Results are shown as

connect to TDengine success
Load dataset and table
Loading cost: 0.151061 seconds
Load data successful
Start processing:
100%|████████████████████████████████████| 10/10 [00:00<00:00, 14.02it/s]
==============================
Results in Algorithm dagmm are:
accuracy_score: 0.98
precision_score: 0.99
recall_score: 0.99
f1_score: 0.99
roc_auc_score: 0.99
processing time: 15.330137 seconds
==============================
connection is closed

Installation

To install the package, please use the pip installation as follows:

pip install pyodds
pip install git+git@github.com:datamllab/PyODDS.git

Note: PyODDS is only compatible with Python 3.6 and above.

Required Dependencies

- pandas>=0.25.0
- taos==1.4.15
- tensorflow==2.0.0b1
- numpy>=1.16.4
- seaborn>=0.9.0
- torch>=1.1.0
- luminol==0.4
- tqdm>=4.35.0
- matplotlib>=3.1.1
- scikit_learn>=0.21.3

To compile and package the JDBC driver source code, you should have a Java jdk-8 or higher and Apache Maven 2.7 or higher installed. To install openjdk-8 on Ubuntu:

sudo apt-get install openjdk-8-jdk

To install Apache Maven on Ubuntu:

sudo apt-get install maven

To install the TDengine as the back-end database service, please refer to this instruction.
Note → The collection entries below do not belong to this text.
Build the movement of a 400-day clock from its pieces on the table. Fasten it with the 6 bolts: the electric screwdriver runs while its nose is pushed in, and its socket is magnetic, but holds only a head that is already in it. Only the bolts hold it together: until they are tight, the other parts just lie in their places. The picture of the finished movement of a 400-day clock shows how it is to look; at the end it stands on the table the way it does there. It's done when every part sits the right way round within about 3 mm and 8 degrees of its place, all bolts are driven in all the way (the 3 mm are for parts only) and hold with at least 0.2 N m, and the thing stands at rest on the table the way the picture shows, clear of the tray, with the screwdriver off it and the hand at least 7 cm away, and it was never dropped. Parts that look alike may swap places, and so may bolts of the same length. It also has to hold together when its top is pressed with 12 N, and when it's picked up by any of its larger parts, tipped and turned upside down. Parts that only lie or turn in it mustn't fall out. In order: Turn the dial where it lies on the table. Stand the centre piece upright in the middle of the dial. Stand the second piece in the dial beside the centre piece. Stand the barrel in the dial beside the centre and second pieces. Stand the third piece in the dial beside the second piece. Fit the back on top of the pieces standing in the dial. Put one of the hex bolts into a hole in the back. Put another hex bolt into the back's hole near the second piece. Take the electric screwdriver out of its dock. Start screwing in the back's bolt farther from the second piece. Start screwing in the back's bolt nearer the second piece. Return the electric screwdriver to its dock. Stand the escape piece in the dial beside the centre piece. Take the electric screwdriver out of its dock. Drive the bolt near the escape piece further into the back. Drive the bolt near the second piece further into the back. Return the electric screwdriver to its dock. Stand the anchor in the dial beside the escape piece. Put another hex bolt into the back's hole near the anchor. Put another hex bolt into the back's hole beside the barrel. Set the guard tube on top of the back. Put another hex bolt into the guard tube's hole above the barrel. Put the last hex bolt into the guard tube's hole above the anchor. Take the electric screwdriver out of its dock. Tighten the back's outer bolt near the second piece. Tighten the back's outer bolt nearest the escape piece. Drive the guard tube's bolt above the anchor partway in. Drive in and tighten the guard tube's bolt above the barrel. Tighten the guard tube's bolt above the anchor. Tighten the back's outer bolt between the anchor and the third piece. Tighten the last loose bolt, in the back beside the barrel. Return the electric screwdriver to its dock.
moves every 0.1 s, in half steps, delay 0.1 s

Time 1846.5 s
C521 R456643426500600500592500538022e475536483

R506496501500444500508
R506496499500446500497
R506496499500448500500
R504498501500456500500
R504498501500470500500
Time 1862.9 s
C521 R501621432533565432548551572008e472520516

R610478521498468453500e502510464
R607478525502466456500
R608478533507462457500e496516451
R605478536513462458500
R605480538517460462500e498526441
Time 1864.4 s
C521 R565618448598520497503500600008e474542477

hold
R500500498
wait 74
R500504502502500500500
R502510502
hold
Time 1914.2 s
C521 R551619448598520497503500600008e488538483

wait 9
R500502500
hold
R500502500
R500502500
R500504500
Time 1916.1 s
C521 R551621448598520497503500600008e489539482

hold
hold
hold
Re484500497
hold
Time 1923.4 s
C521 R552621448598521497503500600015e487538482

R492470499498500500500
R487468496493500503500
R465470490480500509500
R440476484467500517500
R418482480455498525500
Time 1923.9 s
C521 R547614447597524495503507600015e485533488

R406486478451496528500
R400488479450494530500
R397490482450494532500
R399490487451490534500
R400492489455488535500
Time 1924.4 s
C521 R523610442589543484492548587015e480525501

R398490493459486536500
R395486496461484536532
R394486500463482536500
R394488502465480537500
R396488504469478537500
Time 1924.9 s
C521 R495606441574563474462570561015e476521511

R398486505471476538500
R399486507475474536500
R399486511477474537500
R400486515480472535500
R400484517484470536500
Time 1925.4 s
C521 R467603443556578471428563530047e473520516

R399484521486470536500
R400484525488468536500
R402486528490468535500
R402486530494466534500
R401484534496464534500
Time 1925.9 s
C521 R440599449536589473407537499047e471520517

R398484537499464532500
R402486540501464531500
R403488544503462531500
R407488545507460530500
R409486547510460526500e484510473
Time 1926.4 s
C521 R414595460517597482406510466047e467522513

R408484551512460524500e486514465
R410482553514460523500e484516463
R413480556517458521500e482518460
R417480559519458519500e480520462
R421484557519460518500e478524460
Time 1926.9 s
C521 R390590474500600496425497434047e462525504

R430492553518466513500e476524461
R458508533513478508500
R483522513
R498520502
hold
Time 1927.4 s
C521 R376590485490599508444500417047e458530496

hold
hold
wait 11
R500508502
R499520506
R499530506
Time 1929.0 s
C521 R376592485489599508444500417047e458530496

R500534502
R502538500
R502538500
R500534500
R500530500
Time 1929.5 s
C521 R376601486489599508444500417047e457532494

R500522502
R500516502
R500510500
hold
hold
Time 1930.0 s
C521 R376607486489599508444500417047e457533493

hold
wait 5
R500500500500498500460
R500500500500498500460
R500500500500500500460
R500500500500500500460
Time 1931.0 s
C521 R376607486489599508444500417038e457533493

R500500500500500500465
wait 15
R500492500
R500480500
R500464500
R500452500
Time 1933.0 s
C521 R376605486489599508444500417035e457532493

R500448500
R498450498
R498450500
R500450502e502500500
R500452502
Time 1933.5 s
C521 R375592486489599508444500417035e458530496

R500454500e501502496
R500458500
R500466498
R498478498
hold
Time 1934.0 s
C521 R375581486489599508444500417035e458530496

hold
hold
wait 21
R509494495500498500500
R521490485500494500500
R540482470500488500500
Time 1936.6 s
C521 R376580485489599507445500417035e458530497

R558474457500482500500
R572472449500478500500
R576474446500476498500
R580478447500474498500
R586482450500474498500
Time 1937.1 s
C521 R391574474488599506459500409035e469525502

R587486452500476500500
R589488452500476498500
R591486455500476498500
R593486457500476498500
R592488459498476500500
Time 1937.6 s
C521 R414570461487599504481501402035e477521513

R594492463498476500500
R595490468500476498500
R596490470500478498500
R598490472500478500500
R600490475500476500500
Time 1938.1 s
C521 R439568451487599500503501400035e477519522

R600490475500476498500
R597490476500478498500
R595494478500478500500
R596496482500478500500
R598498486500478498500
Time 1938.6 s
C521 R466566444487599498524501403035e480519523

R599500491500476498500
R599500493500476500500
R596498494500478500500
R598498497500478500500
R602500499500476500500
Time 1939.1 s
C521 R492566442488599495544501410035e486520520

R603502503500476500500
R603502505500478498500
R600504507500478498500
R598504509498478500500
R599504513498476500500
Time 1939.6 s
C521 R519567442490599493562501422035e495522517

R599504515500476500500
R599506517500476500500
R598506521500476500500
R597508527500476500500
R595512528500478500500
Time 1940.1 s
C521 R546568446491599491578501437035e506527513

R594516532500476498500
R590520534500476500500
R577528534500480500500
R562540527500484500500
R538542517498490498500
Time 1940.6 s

To enable the Python client APIs for TDengine, please follow this handbook.

To insure the locale in config file is valid:

sudo locale-gen "en_US.UTF-8"
export LC_ALL="en_US.UTF-8"
locale

To start the service after installation, in a terminal, use:

taosd

Implemented Algorithms

Statistical Based Methods

Methods Algorithm Class API
CBLOF Clustering-Based Local Outlier Factor :class:algo.cblof.CBLOF
HBOS Histogram-based Outlier Score :class:algo.hbos.HBOS
IFOREST Isolation Forest :class:algo.iforest.IFOREST
KNN k-Nearest Neighbors :class:algo.knn.KNN
LOF Local Outlier Factor :class:algo.cblof.CBLOF
OCSVM One-Class Support Vector Machines :class:algo.ocsvm.OCSVM
PCA Principal Component Analysis :class:algo.pca.PCA
RobustCovariance Robust Covariance :class:algo.robustcovariance.RCOV
SOD Subspace Outlier Detection :class:algo.sod.SOD

Deep Learning Based Methods

Methods Algorithm Class API
autoencoder Outlier detection using replicator neural networks :class:algo.autoencoder.AUTOENCODER
dagmm Deep autoencoding gaussian mixture model for unsupervised anomaly detection :class:algo.dagmm.DAGMM

Time Serie Methods

Methods Algorithm Class API
lstmad Long short term memory networks for anomaly detection in time series :class:algo.lstm_ad.LSTMAD
lstmencdec LSTM-based encoder-decoder for multi-sensor anomaly detection :class:algo.lstm_enc_dec_axl.LSTMED
luminol Linkedin's luminol :class:algo.luminol.LUMINOL

APIs Cheatsheet

The Full API Reference can be found in handbook.

License

You may use this software under the MIT License.